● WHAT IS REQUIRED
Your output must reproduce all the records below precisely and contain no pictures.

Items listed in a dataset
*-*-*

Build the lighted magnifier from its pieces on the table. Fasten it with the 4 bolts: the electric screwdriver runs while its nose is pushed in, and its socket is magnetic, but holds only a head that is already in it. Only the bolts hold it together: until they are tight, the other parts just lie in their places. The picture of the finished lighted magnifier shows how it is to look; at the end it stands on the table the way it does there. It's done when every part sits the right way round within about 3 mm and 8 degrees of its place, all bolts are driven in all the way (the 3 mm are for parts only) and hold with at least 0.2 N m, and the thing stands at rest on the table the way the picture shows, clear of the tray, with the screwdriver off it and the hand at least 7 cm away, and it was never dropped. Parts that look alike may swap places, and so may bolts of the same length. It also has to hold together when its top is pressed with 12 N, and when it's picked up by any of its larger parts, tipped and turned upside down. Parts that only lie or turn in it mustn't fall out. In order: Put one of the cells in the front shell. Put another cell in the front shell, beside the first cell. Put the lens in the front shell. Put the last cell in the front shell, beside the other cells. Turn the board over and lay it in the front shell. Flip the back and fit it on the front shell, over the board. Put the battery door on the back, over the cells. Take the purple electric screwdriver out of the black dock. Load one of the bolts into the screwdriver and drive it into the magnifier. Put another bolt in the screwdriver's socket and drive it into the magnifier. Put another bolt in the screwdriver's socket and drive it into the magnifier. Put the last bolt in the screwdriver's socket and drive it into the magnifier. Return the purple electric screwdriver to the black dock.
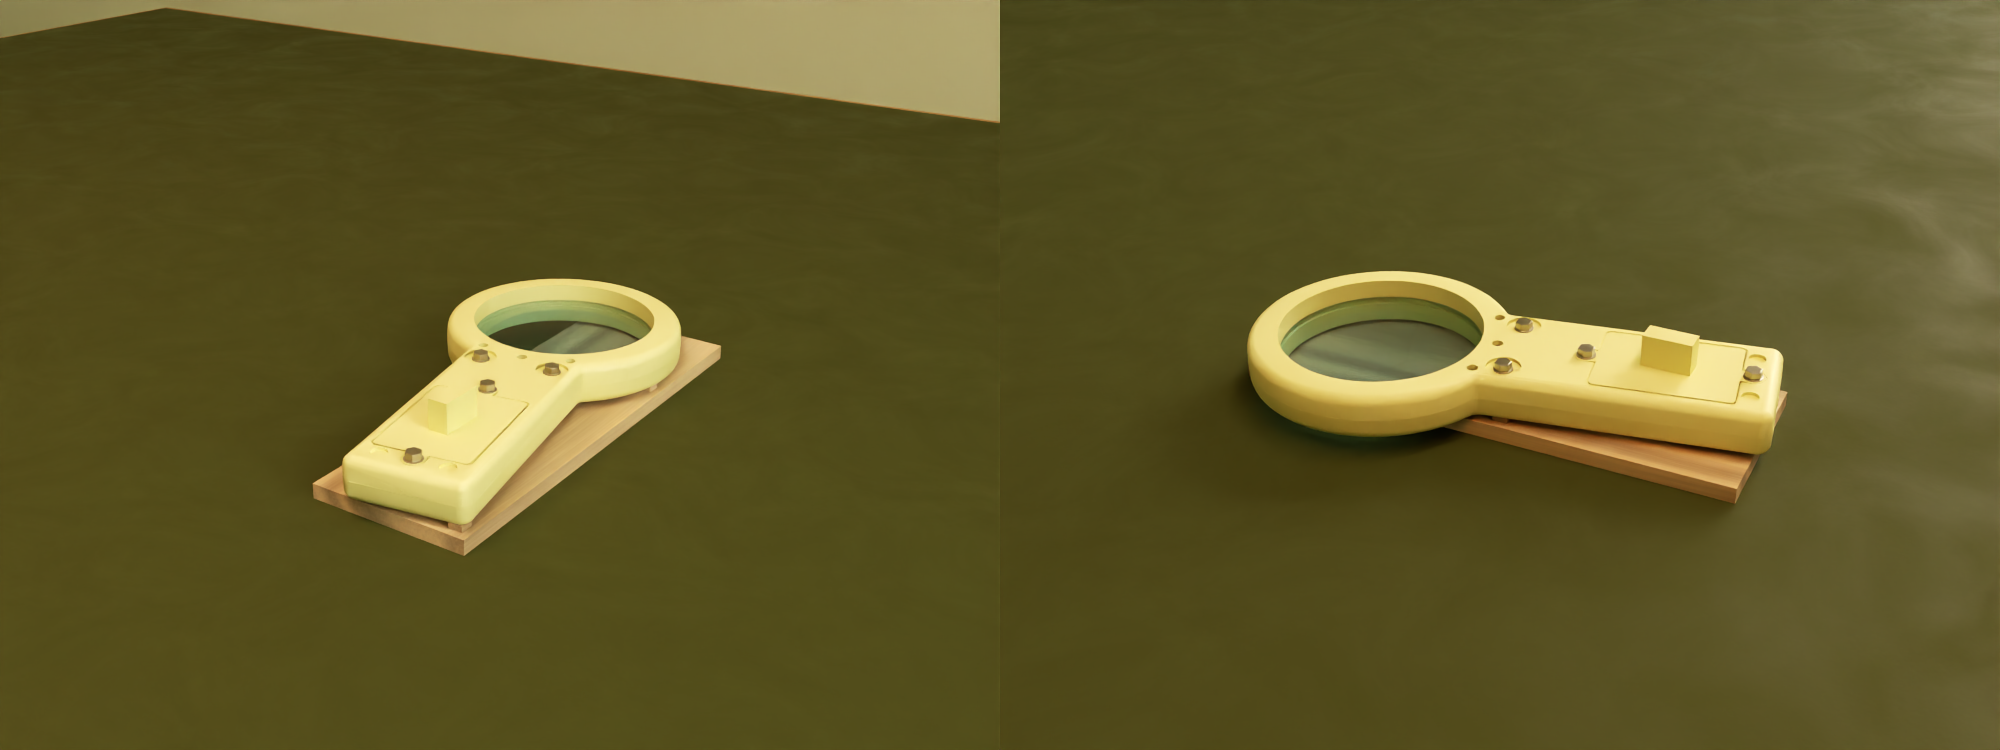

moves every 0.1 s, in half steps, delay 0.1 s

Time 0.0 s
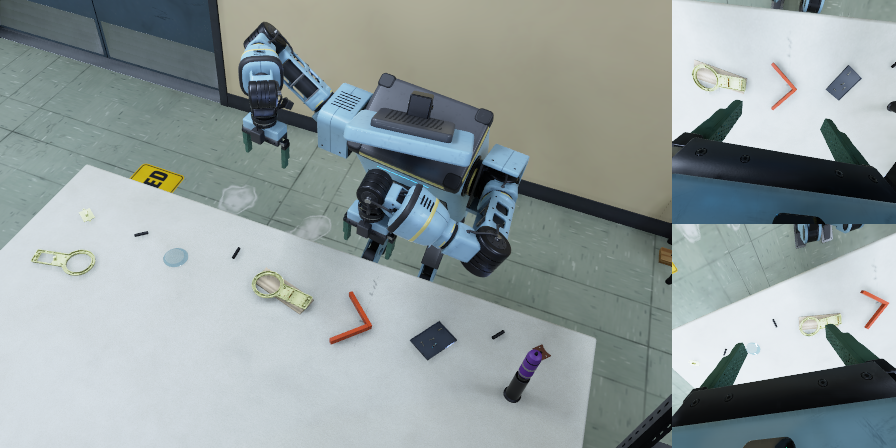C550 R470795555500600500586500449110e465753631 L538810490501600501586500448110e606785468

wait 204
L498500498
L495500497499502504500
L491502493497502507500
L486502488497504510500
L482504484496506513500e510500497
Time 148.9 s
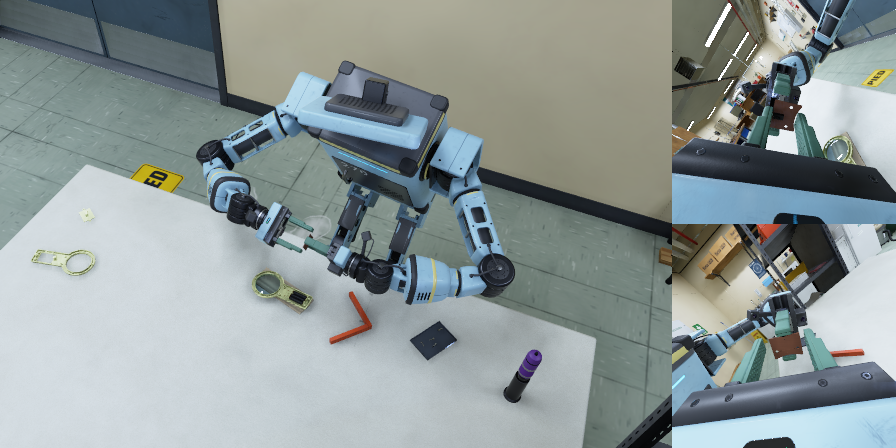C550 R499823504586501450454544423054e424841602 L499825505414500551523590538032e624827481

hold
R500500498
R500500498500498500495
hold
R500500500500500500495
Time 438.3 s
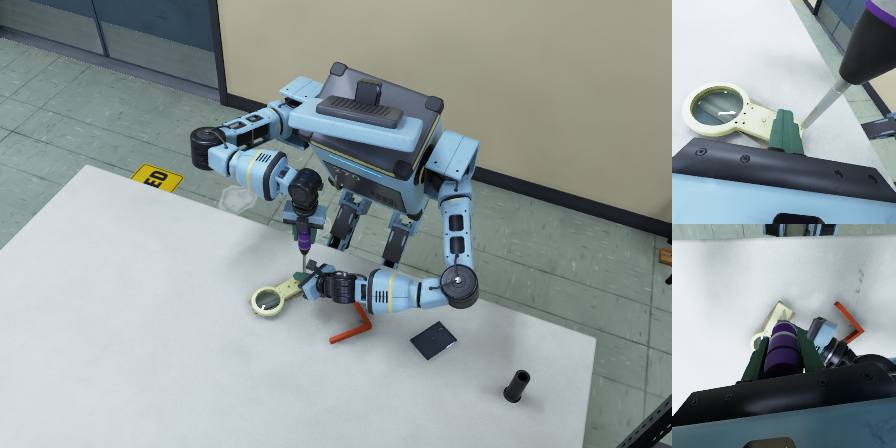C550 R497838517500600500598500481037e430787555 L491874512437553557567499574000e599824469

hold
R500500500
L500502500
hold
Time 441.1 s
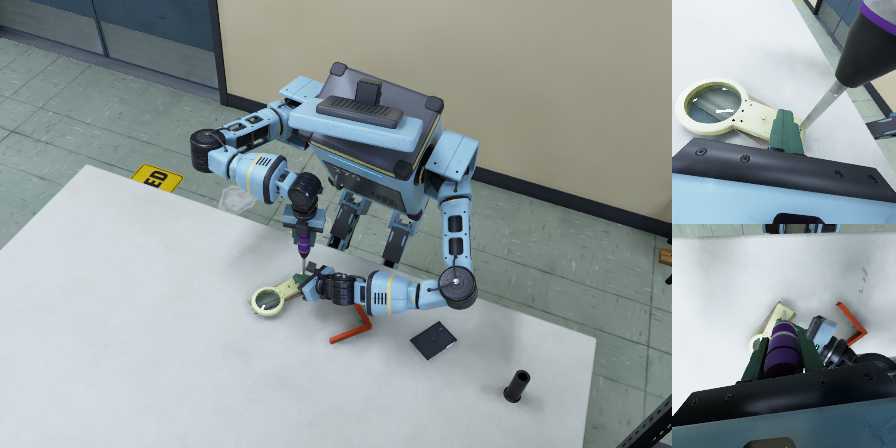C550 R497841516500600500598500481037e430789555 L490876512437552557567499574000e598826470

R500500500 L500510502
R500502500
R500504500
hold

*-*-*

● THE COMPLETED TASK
Build the lighted magnifier from its pieces on the table. Fasten it with the 4 bolts: the electric screwdriver runs while its nose is pushed in, and its socket is magnetic, but holds only a head that is already in it. Only the bolts hold it together: until they are tight, the other parts just lie in their places. The picture of the finished lighted magnifier shows how it is to look; at the end it stands on the table the way it does there. It's done when every part sits the right way round within about 3 mm and 8 degrees of its place, all bolts are driven in all the way (the 3 mm are for parts only) and hold with at least 0.2 N m, and the thing stands at rest on the table the way the picture shows, clear of the tray, with the screwdriver off it and the hand at least 7 cm away, and it was never dropped. Parts that look alike may swap places, and so may bolts of the same length. It also has to hold together when its top is pressed with 12 N, and when it's picked up by any of its larger parts, tipped and turned upside down. Parts that only lie or turn in it mustn't fall out. In order: Put one of the cells in the front shell. Put another cell in the front shell, beside the first cell. Put the lens in the front shell. Put the last cell in the front shell, beside the other cells. Turn the board over and lay it in the front shell. Flip the back and fit it on the front shell, over the board. Put the battery door on the back, over the cells. Take the purple electric screwdriver out of the black dock. Load one of the bolts into the screwdriver and drive it into the magnifier. Put another bolt in the screwdriver's socket and drive it into the magnifier. Put another bolt in the screwdriver's socket and drive it into the magnifier. Put the last bolt in the screwdriver's socket and drive it into the magnifier. Return the purple electric screwdriver to the black dock.

moves every 0.1 s, in half steps, delay 0.1 s

Time 0.0 s
C550 R470795555500600500586500449110e465753631 L538810490501600501586500448110e606785468

wait 204
L498500498
L495500497499502504500
L491502493497502507500
L486502488497504510500
L482504484496506513500e510500497
Time 148.9 s
C550 R499823504586501450454544423054e424841602 L499825505414500551523590538032e624827481

hold
R500500498
R500500498500498500495
hold
R500500500500500500495
Time 438.3 s
C550 R497838517500600500598500481037e430787555 L491874512437553557567499574000e599824469

hold
R500500500
L500502500
hold
Time 441.1 s
C550 R497841516500600500598500481037e430789555 L490876512437552557567499574000e598826470

R500500500 L500510502
R500502500
R500504500
hold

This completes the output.